As far as implementation went, it was pretty smooth until I hit one snag: an infinite loop. It took a while to figure out what was going on, until I spotted a glaring issue. If the slice/partition of the list I’m looking at reaches one element, I check it for a match. If it didn’t match, I would loop around and search it again. An embarrassing newbie error, but a useful mistake to make. I added the appropriate check and all the tests passed.
After completing the implementation I spotted the second mistake when I reviewed the code later on. I was testing for an empty list on each iteration. While it has no impact on the output, it’s an unnecessary check for the implementation – if the list does suddenly become empty, we have bigger problems!
One thing that did intrigue me was that with almost no effort, the solution was much smaller and more readable than the first approach. I usually find the opposite with recursive versus iterative code, but in the case it’s probably because the problem seems more natural expressed iteratively. Or maybe my recursive approach just sucked 
Here’s the completed algorithm, with tests removed and the code tidied for clarity. See the Mercurial repository at BitBucket for the original source.

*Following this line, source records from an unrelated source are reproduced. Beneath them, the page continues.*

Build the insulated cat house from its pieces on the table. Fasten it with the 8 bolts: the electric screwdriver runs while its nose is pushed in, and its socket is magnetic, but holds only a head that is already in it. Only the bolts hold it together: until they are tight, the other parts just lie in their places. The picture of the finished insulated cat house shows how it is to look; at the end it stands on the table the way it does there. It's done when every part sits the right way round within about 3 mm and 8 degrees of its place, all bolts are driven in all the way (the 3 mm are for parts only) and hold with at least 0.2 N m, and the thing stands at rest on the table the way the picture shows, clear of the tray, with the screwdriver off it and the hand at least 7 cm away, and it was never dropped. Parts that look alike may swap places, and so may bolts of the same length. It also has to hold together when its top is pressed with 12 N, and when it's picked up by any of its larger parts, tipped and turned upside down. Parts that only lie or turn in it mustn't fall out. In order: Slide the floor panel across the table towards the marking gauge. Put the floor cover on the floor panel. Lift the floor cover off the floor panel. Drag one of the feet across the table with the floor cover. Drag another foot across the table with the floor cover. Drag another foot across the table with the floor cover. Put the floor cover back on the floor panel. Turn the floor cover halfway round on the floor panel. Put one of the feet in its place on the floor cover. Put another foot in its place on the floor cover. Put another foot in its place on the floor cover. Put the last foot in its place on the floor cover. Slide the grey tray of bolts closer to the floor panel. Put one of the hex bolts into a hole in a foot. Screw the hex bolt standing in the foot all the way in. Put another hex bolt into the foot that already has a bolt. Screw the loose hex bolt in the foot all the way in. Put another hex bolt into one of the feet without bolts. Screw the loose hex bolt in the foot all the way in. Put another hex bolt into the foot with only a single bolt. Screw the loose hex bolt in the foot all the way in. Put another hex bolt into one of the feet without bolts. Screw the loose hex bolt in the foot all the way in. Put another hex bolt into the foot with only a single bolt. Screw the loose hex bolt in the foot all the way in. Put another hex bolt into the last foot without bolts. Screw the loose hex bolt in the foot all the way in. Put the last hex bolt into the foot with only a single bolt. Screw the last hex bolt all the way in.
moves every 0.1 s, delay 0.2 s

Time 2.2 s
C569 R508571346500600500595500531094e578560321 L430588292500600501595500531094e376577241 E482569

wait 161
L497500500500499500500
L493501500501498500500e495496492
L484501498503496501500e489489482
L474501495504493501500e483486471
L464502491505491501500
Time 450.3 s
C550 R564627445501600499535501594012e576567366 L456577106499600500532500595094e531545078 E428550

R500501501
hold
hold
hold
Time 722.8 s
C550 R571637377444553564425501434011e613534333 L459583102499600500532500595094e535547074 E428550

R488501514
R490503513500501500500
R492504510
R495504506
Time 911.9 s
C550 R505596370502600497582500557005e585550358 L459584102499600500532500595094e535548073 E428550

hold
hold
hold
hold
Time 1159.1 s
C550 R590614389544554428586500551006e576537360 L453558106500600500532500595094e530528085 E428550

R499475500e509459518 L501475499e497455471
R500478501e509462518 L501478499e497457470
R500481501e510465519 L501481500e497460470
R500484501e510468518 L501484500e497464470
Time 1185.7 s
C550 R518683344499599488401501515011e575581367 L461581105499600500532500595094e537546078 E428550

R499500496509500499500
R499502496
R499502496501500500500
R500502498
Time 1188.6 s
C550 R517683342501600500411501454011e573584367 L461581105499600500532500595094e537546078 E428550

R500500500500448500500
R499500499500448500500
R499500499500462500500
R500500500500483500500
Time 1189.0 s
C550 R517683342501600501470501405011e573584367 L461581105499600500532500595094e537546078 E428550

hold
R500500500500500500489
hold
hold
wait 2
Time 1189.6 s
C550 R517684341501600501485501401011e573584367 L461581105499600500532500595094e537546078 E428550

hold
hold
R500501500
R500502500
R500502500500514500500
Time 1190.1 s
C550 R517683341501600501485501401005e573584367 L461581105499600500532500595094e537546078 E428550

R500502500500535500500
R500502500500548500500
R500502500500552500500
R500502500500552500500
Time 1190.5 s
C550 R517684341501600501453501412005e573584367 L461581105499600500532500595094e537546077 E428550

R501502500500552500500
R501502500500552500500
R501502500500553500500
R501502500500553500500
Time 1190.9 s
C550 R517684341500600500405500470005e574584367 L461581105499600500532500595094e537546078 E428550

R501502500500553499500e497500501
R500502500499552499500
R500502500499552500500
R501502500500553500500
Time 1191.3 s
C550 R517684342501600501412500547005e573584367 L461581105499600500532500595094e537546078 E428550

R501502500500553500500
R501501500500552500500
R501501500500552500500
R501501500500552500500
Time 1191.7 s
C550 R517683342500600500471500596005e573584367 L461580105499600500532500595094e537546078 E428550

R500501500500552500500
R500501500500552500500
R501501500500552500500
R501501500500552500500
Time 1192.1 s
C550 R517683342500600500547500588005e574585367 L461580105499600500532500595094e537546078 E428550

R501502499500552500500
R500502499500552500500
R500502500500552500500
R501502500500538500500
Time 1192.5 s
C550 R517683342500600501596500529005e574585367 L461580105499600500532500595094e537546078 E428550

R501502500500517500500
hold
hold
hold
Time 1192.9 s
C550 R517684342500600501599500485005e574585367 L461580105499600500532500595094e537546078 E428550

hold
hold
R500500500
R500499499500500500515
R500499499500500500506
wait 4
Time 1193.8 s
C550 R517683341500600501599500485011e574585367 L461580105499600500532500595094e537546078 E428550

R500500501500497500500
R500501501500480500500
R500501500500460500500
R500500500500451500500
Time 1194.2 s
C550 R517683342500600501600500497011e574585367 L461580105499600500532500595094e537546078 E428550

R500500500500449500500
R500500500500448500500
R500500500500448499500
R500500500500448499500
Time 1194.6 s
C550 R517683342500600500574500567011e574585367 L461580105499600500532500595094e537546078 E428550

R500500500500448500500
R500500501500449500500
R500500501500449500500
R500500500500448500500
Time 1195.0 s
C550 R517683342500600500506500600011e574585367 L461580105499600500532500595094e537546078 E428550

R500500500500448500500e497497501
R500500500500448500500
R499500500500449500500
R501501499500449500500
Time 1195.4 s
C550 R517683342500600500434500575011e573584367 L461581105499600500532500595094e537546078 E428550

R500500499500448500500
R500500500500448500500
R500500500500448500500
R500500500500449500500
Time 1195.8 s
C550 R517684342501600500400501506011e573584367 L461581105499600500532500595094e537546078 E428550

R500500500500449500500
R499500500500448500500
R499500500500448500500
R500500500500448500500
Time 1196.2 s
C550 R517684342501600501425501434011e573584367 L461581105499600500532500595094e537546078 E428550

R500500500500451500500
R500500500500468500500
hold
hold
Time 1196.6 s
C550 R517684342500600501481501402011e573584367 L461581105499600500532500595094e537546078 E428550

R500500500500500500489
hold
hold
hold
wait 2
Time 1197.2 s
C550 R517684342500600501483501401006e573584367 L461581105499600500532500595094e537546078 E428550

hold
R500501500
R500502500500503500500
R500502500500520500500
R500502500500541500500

(defn chop [item list] (if (empty? list) -1 (loop [ min 0 mid (quot (count list) 2) max (count list)] (if (= item (get list mid)) mid (if (or (= mid min) (= mid max)) -1 (if (< item (get list mid)) (recur min (quot (+ mid min) 2) mid) ; look left (recur mid (quot (+ mid max) 2) max))))))) ; look right
If I broke my rule to revisit the code, I’d change a few minor things for readability. For example: why did I put those two comments there, and not elsewhere? The loop initialisation looks a bit of a blur at first glance, the or statement might need to be wrapped in an intention-revealing function name. However, the code is good enough for the task at hand and that’s all that really matters.